The Renters’ Rights Act 2025 also changed how rents are advertised in England. If a property is advertised for letting, the advert must state a single asking rent. Landlords and agents must not invite, encourage or accept offers above that advertised rent.
This is a related rule, not the same as the “No DSS” ban, but it matters when preparing listings. The advert should state the rent clearly and should not suggest that applicants can improve their chances by bidding more.
The Renters’ Rights Act 2025 rental discrimination provisions referred to above are England-only. Wales is not covered by those RRA provisions.
The Equality Act 2010 applies in England and Wales. Before the RRA provisions, “No DSS” policies were already being challenged because they could amount to indirect discrimination, particularly against women and disabled people who are more likely to need help with rent.
Shelter supported county court claims against letting agents using blanket “No DSS” policies. In one Birmingham County Court case, a disabled father who received housing benefit was prevented from viewing three properties because the agent had a blanket policy against applicants receiving housing benefit. The court found unlawful indirect disability discrimination.
In an earlier York County Court case, a single mother successfully challenged a letting agent’s refusal to consider applicants receiving housing benefit. Other cases settled, with compensation and apologies. These cases remain useful background for England and Wales, but in England, the main current route is now the statutory RRA rental discrimination regime as well as any Equality Act claim that may arise on the facts.

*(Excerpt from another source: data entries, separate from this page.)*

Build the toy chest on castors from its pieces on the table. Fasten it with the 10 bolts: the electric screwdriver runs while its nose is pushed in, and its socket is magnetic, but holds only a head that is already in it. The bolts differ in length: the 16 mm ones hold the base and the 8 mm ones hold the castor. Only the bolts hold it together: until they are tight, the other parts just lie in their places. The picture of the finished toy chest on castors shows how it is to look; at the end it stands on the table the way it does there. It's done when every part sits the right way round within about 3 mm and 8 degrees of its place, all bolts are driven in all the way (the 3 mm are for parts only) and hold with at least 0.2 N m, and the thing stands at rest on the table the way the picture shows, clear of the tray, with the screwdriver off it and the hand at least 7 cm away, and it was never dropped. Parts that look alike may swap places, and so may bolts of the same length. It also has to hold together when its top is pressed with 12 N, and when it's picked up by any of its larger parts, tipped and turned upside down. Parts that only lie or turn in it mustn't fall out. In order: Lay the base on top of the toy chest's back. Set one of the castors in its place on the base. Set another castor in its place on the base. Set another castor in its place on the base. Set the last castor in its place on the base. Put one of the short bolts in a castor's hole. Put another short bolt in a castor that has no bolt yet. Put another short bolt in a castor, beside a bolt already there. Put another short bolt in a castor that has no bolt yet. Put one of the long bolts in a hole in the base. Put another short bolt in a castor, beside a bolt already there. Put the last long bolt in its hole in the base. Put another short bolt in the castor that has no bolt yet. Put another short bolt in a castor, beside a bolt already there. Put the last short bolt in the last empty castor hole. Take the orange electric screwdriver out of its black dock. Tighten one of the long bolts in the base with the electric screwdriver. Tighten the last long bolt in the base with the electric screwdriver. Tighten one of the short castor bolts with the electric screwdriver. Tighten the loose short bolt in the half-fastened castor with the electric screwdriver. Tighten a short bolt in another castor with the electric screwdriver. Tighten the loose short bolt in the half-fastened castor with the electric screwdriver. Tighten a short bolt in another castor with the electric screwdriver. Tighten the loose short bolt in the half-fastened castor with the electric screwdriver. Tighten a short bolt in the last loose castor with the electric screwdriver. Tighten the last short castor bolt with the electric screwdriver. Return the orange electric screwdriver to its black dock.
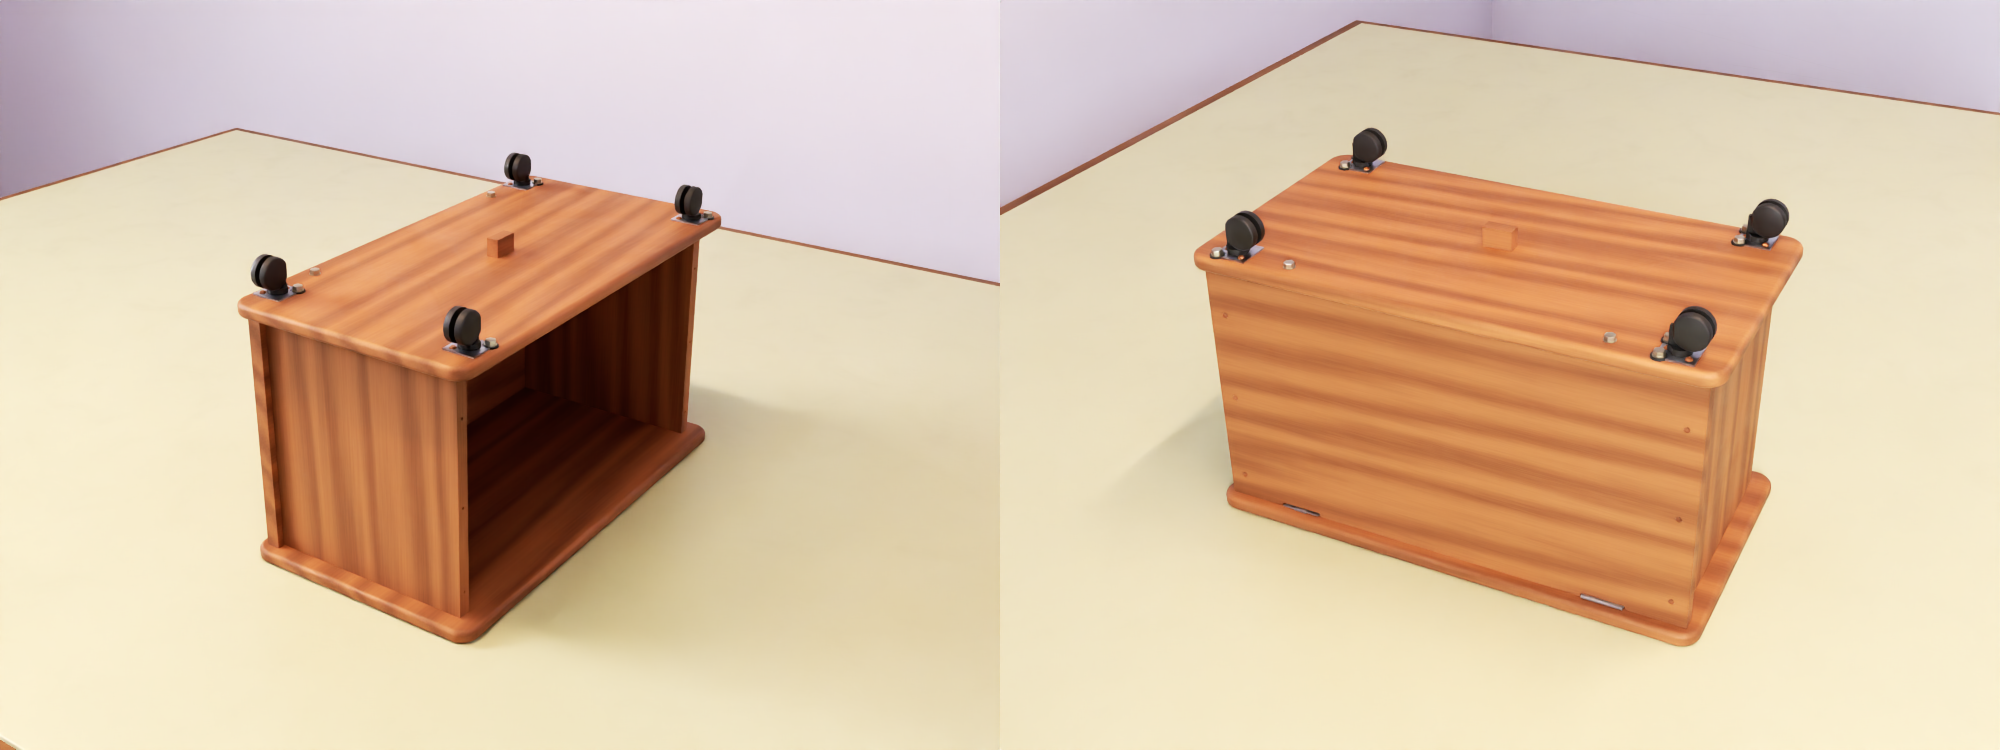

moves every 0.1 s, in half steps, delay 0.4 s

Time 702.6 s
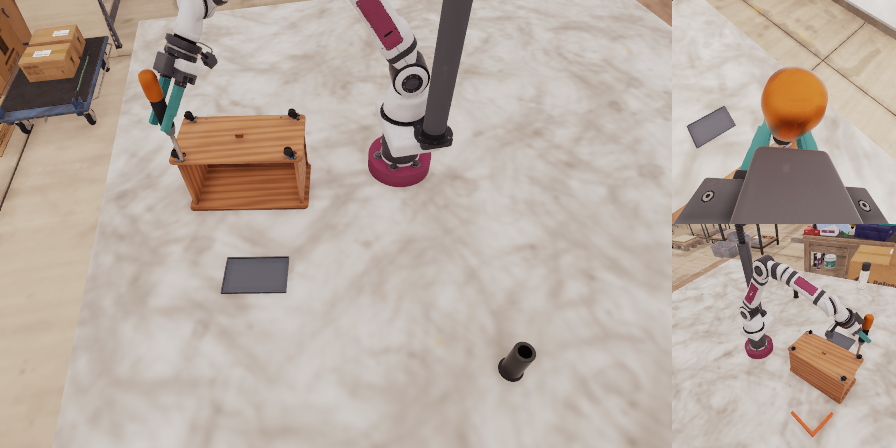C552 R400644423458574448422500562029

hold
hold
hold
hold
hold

Rightmove and Zoopla have previously taken action against “No DSS” listings. That remains relevant in practice because many landlords and agents rely on portals to market properties.

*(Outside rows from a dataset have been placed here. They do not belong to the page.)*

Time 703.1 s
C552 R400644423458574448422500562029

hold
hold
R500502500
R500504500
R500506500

GOV.UK guidance says a person or firm is not caught by the RRA rental discrimination restrictions if they only publish adverts, provide a way for landlords to communicate with prospective tenants, or provide a way for prospective tenants to communicate with landlords. That protects pure advert-hosting platforms. It does not protect the landlord or agent who writes, approves or uses a discriminatory advert or filter.
The safest approach is simple: describe the property and the rent, assess affordability fairly, and choose between applicants on lawful tenancy-management grounds rather than benefit status or whether the household includes children.